First baby boomers hit retirement age. Those whippersnappers!
Here it comes, the onslaught of stories about aging baby boomers now that the first babies born in 1946 are hitting retirement age. They’re still youngsters to us—we’re celebrating our 75th anniversary this year. To note the occasion, we’re reminiscing about some of our accomplishments and testing highlights. Here’s a few of the things that were happening at Consumer Reports from the end of World War II until 1964 when the boomers were making their first appearance.
1945: Blind tasting
To make sure our panelists never know the brands of the foods they taste, we give them the test servings in containers marked only with codes. We went a step further in our 1945 tests of gelatin desserts, blindfolding the panelists to eliminate the stimulus of color.
1949: Advocacy
We have advocated for national health insurance from our earliest days. A 1949 report, “Health Insurance Around the Corner?,” said, much too optimistically, that “prospects for national health insurance have never looked better.” Health-care-reform legislation passed in 2010.
1952: The best aspirin . . .
. . . is the cheapest aspirin, we noted. All aspirin must conform to U.S. Pharmacopeia specifications unless the label declares otherwise. “And yet,” we complained, “the consumer is confronted by a variety of claims and a staggering price range”—from 6 to 59 cents per 100 at the time.
1953: Early warning for cigarettes
Our engineers measured the nicotine and tar content of cigarettes. Our reports were the only source of such data for consumers. (Smoking hazards were largely unknown when we first tested cigarettes in 1938.)

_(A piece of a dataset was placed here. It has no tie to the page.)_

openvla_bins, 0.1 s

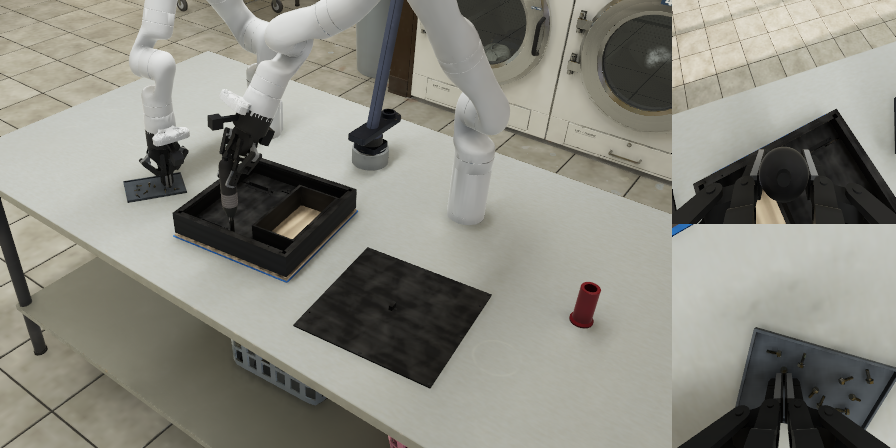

1954: Whatever floats your boat
Four boat kits by Chris Craft and Roberts— two 8-foot prams and two 14-foot runabouts—were advertised as easy to make. They proved to be anything but. The instructions were hard to understand, parts didn’t fit easily, and the required sanding and finishing were sheer drudgery.
1956: Toaster testing
We found just three high-quality toasters in our test of 22 models. Four had mechanical defects, sometimes “causing the toast to char, smoke, and burst into flame if the wall plug was not removed in time.”
1956: Early safety belts
Front belts were optional in all new U.S. cars, but quality was suspect. Of 39 belt samples, two-thirds failed our simulated-crash tests. The stitching gave out, webbing slipped, and buckles and floor brackets broke.
1959: Radioactive milk
Contamination of milk from nuclear-test fallout was a major concern. Consumer Union’s multi-city surveys found disturbingly high concentrations of strontium-90, a radioactive element that can cause genetic damage and cancer. In the late 1950s, the major nuclear powers agreed to a test moratorium.
1960: Dollars and sense
To counter advertising that enticed consumers to take on more debt, we called for legislation requiring the disclosure of true annual interest charges for all consumer credit.
1963: Keeping pace
A typical late-model car can accelerate from 0 to 60 mph in 8 or 9 seconds. The 2006 Dodge Viper, a “bold, brash, and loud” V10-powered sports car, needed just 4.2 seconds. A tiny 1963 sedan from Dutch automaker DAF took an agonizing 28.9 seconds to reach only 50 and was “almost hazardously unable to keep up with main road traffic,” we said.